Training in Dharma will actually make us more successful in all of our activities. Practically speaking, our productivity is directly proportional to our ability to focus on the task at hand. Of course we should not use the Dharma for accomplishing worldly success. Dharma is like internal physics, it is just how things work. So it is possible to study Dhamra with a worldly motivation and use its science to succeed in our worldly aims. This is like using hundred dollar bills for toilet paper. This does not mean, however, that we shouldn’t use Dharma to solve our daily problems. Of course we should. The issue here is we learn how to use Dharma to overcome all samsaric problems for the sake of getting ourselves and others out!
I read a post like this and I get flooded with affectionate love for your words and the source of those words, for your experience and for the source of that experience and it just feels incredibly blessed!
That’s so sweet. Thank you for your kind words.
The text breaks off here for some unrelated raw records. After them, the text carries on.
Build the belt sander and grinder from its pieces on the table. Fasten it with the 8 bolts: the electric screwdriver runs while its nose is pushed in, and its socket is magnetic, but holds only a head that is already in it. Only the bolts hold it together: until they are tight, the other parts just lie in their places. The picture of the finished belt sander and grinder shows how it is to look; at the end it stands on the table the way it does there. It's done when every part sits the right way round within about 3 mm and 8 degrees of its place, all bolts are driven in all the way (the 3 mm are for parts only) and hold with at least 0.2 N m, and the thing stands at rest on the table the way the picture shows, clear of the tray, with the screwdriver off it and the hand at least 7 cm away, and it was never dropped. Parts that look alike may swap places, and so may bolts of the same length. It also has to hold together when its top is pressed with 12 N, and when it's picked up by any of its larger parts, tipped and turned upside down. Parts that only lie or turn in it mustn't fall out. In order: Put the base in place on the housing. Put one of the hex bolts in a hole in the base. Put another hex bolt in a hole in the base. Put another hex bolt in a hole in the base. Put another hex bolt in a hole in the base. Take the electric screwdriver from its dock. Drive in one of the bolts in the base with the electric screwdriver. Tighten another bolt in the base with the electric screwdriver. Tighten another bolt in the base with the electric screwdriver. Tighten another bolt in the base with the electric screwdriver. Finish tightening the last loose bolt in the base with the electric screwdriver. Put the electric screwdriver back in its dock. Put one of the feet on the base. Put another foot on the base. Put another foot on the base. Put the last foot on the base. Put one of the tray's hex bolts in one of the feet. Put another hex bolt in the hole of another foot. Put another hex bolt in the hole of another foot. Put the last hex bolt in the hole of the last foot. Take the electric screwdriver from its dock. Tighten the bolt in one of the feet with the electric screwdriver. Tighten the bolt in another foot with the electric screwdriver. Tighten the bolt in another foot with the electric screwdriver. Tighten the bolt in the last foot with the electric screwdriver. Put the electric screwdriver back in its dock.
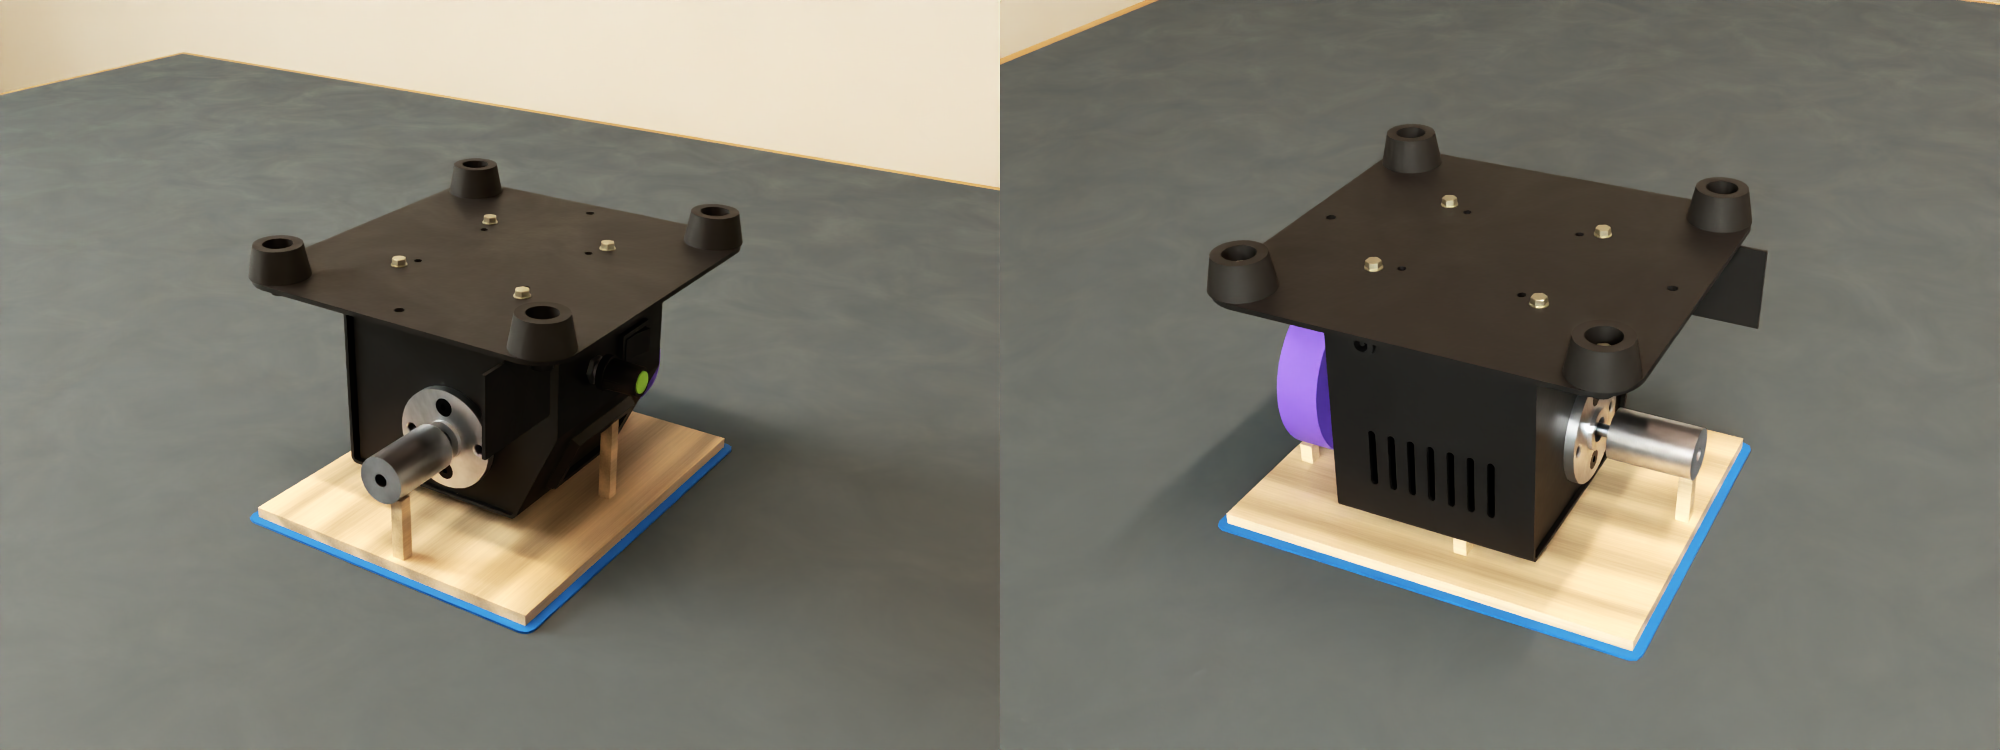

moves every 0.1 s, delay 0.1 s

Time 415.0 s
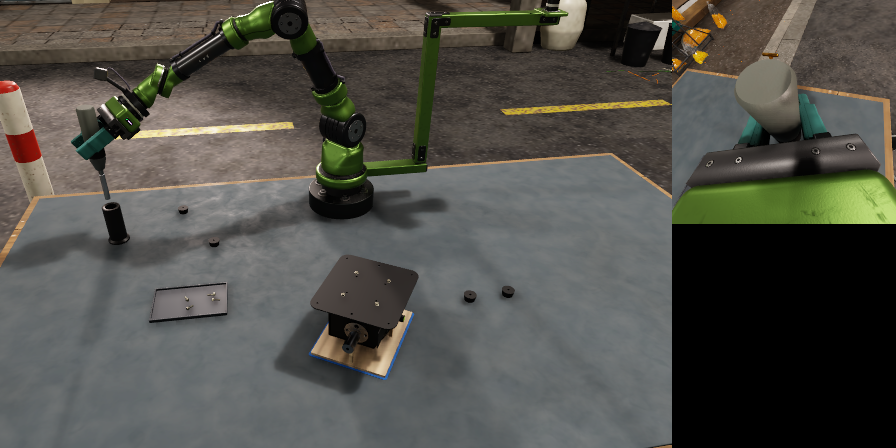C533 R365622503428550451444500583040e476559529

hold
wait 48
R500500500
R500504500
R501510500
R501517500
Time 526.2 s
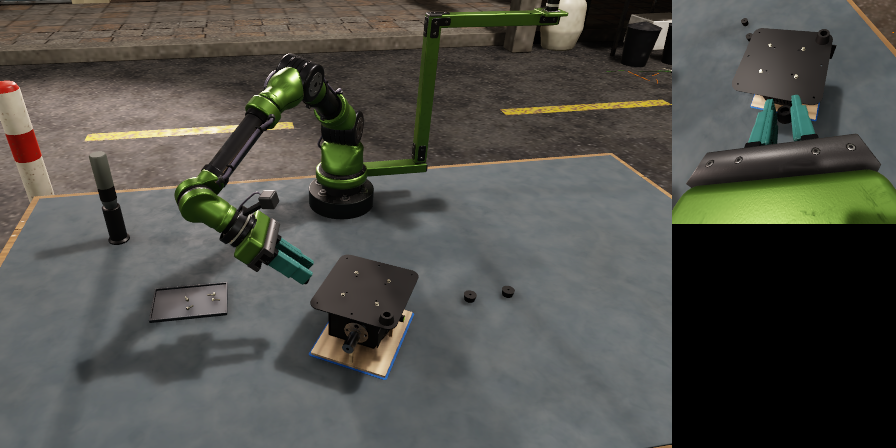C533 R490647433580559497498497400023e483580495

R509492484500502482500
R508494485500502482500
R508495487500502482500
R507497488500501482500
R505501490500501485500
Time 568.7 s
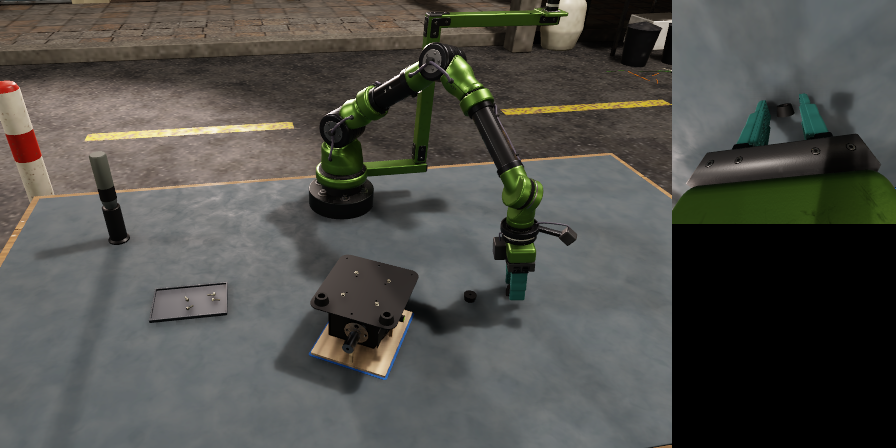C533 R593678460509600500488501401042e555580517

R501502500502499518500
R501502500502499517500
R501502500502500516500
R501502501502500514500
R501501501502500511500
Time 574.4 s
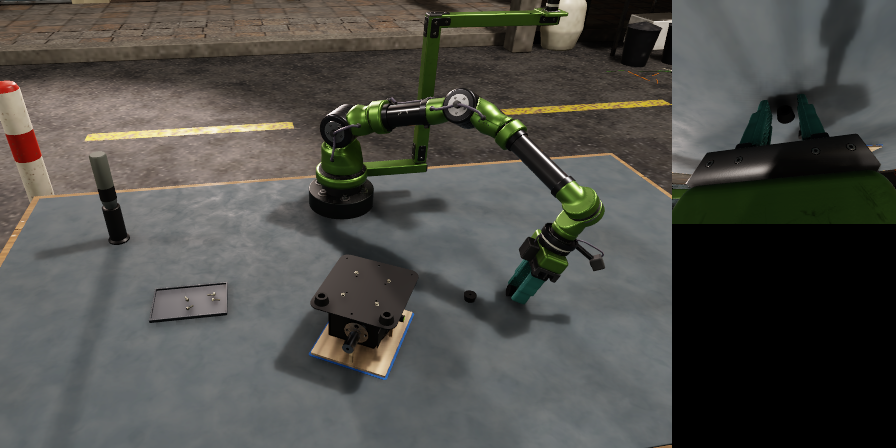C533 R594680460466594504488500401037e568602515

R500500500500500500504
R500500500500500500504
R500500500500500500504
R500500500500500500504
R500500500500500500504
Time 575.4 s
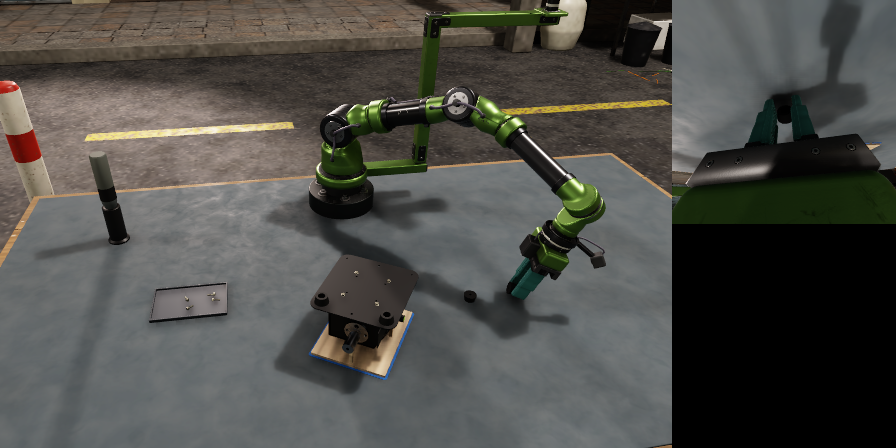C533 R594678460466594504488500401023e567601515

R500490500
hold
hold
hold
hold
Kadam Bjorn once said that the only way you will have anything useful to say is if you have made a lot of mistakes.
Wonderful thanks!
Every day we dream of making our escape.
We dream meditate and dream breaking vows.
We dream about failing and falling.
We dream for it to be over.
We dream about things that will save us. We dream for another distraction.
Tell me, where is it you want to go? Want to be?
You carry enlightenment around with you. Every moment.
You’ll tell me that it’s a state and so forth.
I say, enlightenment is made up of a billion trillion parts without end.
Each one is enlightenment.
A loving smile, a helping hand, a gift, a patient ear.
You are living enlightenment. A precious human life in this world is a pure land.